Thank you for sharing a snapshot. We can find garbled text in our output images as we shared in the earlier post (here). We have logged this issue under the ticket ID PDFNET-42879 in our bug tracking system. We have linked your post to this ticket and will keep you informed regarding any available updates. We are sorry for the inconvenience caused.

Would you have any estimate as to when this issue (PDFNET-42879) might be addressed?

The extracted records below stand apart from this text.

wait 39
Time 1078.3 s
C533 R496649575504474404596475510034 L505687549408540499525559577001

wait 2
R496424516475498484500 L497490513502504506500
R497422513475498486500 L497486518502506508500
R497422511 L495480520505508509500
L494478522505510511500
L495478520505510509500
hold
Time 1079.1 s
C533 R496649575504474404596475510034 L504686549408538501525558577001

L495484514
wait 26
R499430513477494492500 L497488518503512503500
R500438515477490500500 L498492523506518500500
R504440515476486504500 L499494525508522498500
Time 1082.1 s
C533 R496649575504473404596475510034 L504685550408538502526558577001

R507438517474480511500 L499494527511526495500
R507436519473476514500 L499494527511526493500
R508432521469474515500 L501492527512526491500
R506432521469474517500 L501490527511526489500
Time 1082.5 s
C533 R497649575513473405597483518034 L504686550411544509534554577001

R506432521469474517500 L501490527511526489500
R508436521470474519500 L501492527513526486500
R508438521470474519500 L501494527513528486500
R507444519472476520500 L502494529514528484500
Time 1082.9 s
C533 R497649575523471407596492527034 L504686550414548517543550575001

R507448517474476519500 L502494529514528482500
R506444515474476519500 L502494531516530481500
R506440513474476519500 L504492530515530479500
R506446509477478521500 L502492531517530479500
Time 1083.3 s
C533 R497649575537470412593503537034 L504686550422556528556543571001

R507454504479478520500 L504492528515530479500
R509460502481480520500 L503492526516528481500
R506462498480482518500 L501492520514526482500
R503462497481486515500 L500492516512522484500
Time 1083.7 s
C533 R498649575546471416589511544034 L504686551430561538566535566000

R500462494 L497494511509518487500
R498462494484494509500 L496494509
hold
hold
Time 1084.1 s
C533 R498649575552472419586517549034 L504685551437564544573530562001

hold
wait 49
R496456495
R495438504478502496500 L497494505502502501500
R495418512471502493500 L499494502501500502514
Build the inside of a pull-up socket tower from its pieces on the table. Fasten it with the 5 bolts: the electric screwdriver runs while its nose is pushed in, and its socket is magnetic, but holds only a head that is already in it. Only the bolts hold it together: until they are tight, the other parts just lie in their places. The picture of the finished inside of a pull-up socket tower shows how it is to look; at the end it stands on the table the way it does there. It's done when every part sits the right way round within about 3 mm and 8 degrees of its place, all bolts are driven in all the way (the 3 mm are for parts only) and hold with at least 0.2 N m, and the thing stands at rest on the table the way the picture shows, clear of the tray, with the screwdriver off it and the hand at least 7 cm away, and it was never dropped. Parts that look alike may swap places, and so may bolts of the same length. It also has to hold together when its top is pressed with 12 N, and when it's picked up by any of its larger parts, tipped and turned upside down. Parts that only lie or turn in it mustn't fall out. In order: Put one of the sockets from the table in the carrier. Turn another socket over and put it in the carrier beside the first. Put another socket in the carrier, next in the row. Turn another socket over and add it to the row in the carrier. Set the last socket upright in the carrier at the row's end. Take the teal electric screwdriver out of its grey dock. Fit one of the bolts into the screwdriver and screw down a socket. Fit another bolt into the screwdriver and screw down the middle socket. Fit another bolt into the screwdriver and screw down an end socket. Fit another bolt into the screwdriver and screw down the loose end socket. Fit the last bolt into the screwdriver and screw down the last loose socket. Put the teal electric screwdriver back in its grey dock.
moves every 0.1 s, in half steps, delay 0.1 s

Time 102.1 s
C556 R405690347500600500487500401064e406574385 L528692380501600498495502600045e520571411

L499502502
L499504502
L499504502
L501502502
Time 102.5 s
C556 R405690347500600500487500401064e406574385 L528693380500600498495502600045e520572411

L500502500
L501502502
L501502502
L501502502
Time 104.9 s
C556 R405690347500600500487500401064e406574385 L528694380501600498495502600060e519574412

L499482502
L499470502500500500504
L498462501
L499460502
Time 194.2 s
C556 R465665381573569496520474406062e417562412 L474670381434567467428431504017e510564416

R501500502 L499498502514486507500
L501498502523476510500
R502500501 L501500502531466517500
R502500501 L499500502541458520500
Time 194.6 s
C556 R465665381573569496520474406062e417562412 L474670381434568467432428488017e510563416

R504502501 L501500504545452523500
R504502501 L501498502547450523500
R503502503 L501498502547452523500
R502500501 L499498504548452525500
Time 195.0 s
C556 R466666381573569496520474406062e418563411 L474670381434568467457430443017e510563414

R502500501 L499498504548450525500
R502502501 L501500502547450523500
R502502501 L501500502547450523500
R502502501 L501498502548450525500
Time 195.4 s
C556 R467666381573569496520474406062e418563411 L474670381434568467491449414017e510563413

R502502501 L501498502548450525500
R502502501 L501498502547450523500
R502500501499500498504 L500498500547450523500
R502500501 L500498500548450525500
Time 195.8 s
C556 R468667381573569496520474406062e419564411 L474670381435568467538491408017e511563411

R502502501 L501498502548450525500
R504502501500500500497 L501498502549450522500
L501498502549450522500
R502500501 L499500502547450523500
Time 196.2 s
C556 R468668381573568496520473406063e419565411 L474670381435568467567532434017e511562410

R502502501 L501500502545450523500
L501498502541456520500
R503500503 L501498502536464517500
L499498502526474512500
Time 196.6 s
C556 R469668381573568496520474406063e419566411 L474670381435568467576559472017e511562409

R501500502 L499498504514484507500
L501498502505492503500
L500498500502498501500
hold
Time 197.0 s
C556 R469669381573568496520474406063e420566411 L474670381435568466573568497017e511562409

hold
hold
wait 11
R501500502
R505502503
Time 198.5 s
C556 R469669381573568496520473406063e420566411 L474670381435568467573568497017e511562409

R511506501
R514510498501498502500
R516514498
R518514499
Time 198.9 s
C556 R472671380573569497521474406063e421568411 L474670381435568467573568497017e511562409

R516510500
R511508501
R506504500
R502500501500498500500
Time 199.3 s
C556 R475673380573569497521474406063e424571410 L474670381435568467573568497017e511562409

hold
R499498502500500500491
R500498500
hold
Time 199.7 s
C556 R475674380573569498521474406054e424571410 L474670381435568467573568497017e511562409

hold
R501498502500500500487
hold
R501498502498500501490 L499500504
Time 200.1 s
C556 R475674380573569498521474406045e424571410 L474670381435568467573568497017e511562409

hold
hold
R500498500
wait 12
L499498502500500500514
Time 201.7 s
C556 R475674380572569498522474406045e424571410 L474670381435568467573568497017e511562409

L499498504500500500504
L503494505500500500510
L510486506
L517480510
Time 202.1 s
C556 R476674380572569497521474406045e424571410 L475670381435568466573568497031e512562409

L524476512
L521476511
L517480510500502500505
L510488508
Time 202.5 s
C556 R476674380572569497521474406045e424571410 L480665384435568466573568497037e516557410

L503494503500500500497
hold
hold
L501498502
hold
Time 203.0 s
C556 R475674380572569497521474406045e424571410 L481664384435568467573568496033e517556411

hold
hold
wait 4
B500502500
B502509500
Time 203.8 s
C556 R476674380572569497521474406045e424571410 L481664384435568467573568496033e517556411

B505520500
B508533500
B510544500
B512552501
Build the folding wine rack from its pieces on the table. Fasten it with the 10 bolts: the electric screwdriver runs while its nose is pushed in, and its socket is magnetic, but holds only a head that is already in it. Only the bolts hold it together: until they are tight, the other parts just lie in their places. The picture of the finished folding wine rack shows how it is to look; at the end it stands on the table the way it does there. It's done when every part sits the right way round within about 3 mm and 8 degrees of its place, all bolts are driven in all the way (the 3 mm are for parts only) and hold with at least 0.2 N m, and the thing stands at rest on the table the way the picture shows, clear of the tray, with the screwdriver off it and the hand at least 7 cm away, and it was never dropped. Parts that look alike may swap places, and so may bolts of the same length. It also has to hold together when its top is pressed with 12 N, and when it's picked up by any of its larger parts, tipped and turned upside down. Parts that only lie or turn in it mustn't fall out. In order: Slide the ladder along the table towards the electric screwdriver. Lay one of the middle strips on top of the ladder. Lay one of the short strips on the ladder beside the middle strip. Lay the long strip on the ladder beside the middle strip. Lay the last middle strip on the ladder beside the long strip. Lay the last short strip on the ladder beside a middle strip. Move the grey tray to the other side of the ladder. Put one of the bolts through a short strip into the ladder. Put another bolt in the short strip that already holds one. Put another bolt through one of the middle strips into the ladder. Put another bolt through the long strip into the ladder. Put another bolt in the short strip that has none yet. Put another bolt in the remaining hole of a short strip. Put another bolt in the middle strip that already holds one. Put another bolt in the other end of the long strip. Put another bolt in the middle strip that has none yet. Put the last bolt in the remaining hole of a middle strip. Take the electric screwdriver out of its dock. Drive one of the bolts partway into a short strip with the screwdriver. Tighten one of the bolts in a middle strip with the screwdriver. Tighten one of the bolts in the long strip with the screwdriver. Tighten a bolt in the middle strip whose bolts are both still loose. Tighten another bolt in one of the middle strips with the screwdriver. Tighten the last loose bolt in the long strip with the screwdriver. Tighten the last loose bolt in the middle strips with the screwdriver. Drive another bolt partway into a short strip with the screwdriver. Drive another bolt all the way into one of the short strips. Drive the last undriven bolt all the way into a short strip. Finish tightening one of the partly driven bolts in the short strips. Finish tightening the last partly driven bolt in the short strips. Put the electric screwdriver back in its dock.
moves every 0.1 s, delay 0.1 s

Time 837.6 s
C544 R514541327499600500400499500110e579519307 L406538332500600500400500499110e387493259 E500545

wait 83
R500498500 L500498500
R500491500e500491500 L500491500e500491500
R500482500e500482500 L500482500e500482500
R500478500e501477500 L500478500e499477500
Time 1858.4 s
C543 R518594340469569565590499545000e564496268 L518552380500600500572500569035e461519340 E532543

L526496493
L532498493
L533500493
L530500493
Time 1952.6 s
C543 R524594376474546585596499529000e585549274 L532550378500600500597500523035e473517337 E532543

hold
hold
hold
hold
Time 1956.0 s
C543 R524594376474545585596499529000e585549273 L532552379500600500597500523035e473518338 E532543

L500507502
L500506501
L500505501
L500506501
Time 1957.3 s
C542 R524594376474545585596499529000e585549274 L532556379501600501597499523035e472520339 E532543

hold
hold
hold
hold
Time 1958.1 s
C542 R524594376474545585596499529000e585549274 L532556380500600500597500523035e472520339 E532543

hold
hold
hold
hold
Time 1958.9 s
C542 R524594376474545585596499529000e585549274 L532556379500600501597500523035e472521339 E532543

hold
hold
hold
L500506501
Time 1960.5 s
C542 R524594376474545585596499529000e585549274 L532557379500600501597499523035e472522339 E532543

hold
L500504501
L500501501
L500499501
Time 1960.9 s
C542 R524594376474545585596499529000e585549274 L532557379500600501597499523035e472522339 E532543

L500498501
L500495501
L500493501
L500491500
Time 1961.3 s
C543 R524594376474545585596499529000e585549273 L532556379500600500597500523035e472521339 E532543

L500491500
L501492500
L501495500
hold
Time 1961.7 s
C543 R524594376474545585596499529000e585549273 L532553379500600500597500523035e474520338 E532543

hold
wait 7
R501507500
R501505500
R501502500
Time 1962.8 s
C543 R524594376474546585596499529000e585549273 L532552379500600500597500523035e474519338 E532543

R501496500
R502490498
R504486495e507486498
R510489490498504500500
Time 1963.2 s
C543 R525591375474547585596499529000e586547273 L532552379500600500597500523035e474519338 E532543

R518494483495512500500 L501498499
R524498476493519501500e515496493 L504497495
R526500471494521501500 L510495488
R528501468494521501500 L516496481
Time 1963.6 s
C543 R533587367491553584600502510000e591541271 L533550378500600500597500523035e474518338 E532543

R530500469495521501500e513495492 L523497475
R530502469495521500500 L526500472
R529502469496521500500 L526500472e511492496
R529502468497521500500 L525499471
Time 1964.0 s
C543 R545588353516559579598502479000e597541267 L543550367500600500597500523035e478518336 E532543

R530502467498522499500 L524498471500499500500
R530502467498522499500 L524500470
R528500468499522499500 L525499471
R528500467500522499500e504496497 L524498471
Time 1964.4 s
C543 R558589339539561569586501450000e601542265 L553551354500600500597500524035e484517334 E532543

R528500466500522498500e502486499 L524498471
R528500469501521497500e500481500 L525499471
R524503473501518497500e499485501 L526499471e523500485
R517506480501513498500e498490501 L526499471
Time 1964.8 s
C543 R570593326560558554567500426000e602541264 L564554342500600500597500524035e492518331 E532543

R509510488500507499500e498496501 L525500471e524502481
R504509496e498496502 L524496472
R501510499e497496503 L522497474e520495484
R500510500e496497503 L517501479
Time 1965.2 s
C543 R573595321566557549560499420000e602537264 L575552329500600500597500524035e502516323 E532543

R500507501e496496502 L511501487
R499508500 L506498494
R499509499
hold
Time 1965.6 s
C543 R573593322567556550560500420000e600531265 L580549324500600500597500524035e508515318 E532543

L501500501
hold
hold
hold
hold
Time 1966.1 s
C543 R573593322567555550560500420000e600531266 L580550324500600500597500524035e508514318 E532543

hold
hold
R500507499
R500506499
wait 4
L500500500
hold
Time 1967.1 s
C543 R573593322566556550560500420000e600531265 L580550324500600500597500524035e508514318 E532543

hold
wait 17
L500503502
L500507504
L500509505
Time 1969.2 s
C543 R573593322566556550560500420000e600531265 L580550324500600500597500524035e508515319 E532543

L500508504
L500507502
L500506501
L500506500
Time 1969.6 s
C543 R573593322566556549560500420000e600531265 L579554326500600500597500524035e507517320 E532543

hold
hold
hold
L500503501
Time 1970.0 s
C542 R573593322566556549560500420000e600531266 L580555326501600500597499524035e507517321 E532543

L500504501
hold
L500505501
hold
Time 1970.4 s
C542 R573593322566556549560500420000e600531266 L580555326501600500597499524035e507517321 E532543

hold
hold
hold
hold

Might there be a workaround I could try?

Thank you.

Hi,


Thank you for being patient. We have re-evaluated your ticket ID PDFNET-42879 with the latest version 17.6 of Aspose.Pdf for .NET API and could not find the garbled text in the output images. We have attached a Zip of output images to this reply. Kindly check and let us know if you can see garbled text in the output images. Your response is awaited.

I don’t see any attachments?

Hi,


We are sorry for missing an attachment. Please refer to this download link: OutputImages17.6Zip

I rebuilt my application with v17.6, but still get the same two pages of offset text. We’ll likely just switch to a different imaging tool, as there is obviously something different between our run environment (AWS EC2 / Beanstalk) and yours.


I appreciate all the assistance with this issue.

Hi,


Thank you for the confirmation. We have added your environment details to the ticket ID PDFNET-42879 in our bug tracking system and will notify you once it is fixed. We will be happy to assist you further in the future and thanks for checking out our API.